Convergence about an infinite double random array

Question

Suppose that we have an infinite double random array $\{X_{ij}:i\geq 1,j\geq 1\}$, and every elements in this array are independent identically distributed with mean zero and variance unit. We define $$Y_{i,n}=\frac{1}{n}\sum_{j=1}^nX_{ij}$$ and by the strong law of large number, for any $i\geq 1$, we have $$Y_{i,n}\to 0,\quad\text{a.s.}\qquad Y_{i,n}^2\to 0,\quad\text{a.s.}\qquad(n\to\infty)$$My question is that do we still have $$\frac{1}{n}\sum_{i=1}^nY_{i,n}^2\to 0\quad\text{a.s.}\quad?$$ First, I know that it is obviously wrong in arbitrary double array $\{a_{ij}:i\geq 1,j\geq 1\}$, for example: $$a_{ij}=\frac{2^i}{j},\quad\text{for any $i\geq 1$, we have}\quad b_{i,n}=\frac{1}{n}\sum_{j=1}^na_{ij}\to 0$$ and unfortunately, $$\frac{1}{n}\sum_{i=1}^nb_{i,n}^2\to\infty$$ However, in this problem, we have independent identically distributed structure, and I think it can be proved.

Answer 1

First step: we reduce the proof to the case where $X_{i,j}$ is bounded by a constant $R$. Let $X_{i,j;R}:=X_{i,j}\mathbf{1}_{\{\lvert X_{i,j}\rvert\leqslant R \}}-\mathbb E\left[X_{i,j}\mathbf{1}_{\{\lvert X_{i,j}\rvert\leqslant R \}}\right]$, $X'_{i,j;R}:=X_{i,j}\mathbf{1}_{\{\lvert X_{i,j}\rvert\gt R \}}-\mathbb E\left[X_{i,j}\mathbf{1}_{\{\lvert X_{i,j}\rvert\gt R \}}\right]$, $Y_{i,n;R}:=n^{-1}\sum_{j=1}^n X_{i,j;R}$ and $Y'_{i,n}:=n^{-1}\sum_{j=1}^n X'_{i,j;R}$. Define also the random variable $$ M_i:=\sup_{n\geqslant 1}\left\lvert Y'_{i,n}\right\rvert. $$ Then $$ \frac 1n\sum_{i=1}^n\left(Y'_{i,n}\right)^2\leqslant\frac 1n\sum_{i=1}^nM_i^2 $$ and since $\left(M_i\right)_{i\geqslant 1}$ is a stationary ergodic sequence, we derive that $$ \limsup_{n\to\infty}\frac 1n\sum_{i=1}^n\left(Y'_{i,n}\right)^2\leqslant\mathbb E\left[M_1^2\right]. $$ Moreover, by the maximal ergodic theorem, $$\mathbb E\left[M_1^2\right]\leqslant C\mathbb E\left[\left(X'_{1,1,R}\right)^2\right]\leqslant C'\mathbb E\left[X_{1,1}^2\mathbf{1}_{\{\lvert X_{1,1}\rvert>R\}}\right],$$ where $C$ and $C'$ are absolute constants. Consequently, $$ \limsup_{n\to\infty}\frac 1n\sum_{i=1}^n\left(Y_{i,n}\right)^2\leqslant \limsup_{n\to\infty}\frac 2n\sum_{i=1}^n\left(Y_{i,n;R}\right)^2+2C'\mathbb E\left[X_{1,1}^2\mathbf{1}_{\{\lvert X_{1,1}\rvert>R\}}\right]. $$ Consequently, if the bounded case is addressed, then it suffices to let $R\in\mathbb N$ going to infinity.

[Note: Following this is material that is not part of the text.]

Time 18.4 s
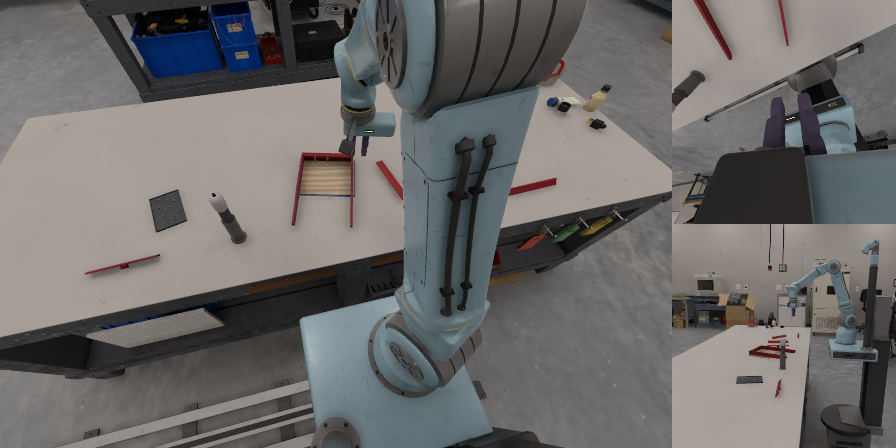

Second step: we assume that $(X_{i,j})_{i,j\geqslant 1}$ is i.i.d., centered and that $\lvert X_{i,j}\rvert\leqslant R$. Since $$ \frac 1n\sum_{i=1}^n Y_{i,n}^2\leqslant\varepsilon+\frac 1n\sum_{i=1}^n Y_{i,n}^2\mathbf{1}_{\{Y_{i,n}^2\gt\varepsilon\}}, $$ one has $$ \left\{\frac 1n\sum_{i=1}^n Y_{i,n}^2>2\varepsilon\right\}\subset\left\{\frac 1n\sum_{i=1}^n Y_{i,n}^2\mathbf{1}_{\{Y_{i,n}^2\gt\varepsilon\}}>\varepsilon\right\}\subset\bigcup_{i=1}^n\left\{ Y_{i,n}^2\gt\varepsilon \right\}. $$ Since $(Y_{i,n}^2)$, $1\leqslant i\leqslant n$, have the same distribution, it suffices to prove that for each positive $\varepsilon$, $\sum_{n\geqslant1 }n\mathbb P\left\{ Y_{1,n}^2\gt\varepsilon \right\}$, which follows from Hoeffding's inequality.

Answer 2

Here is another solution: Let $\mathcal{F}_n = \sigma(X_{i,j} : i, j \leq n)$ and

$$ S_{i,n} = \sum_{j=1}^{n} X_{i,j}, \qquad M_n = \frac{1}{n^3} \sum_{i=1}^{n} S_{i,n}^2. $$

Then $(M_n)$ is non-negative and adapted to $(\mathcal{F}_n)$ such that

\begin{align*} \mathbf{E}[M_{n+1} \mid \mathcal{F}_n] &= \frac{1}{(n+1)^3} \sum_{i=1}^{n+1} (S_{i,n}^2 + 1) \leq M_n + \frac{1}{(n+1)^2}. \end{align*}

Now let $\tilde{M}_n = M_n - \sum_{k\leq n} k^{-2}$. The above inequality shows that $(\tilde{M}_n)$ is a supermartingale with the lower bound

$$ \sup_n \mathbf{E}[(\tilde{M}_n)^-] \leq \sum_{k} k^{-2} < \infty . $$

So by Doob's martinglae convergence theorem, $(\tilde{M}_n)$ converges a.s., and so, $(M_n)$ also converges a.s. to a non-negative random variable $M_{\infty}$. Moreover, by Fatou's lemma,

$$ \mathbf{E}[M_{\infty}] \leq \liminf_{n\to\infty} \mathbf{E}[M_n] = \liminf_{n\to\infty} \frac{1}{n} = 0. $$

Therefore $M_{\infty} = 0$ a.s.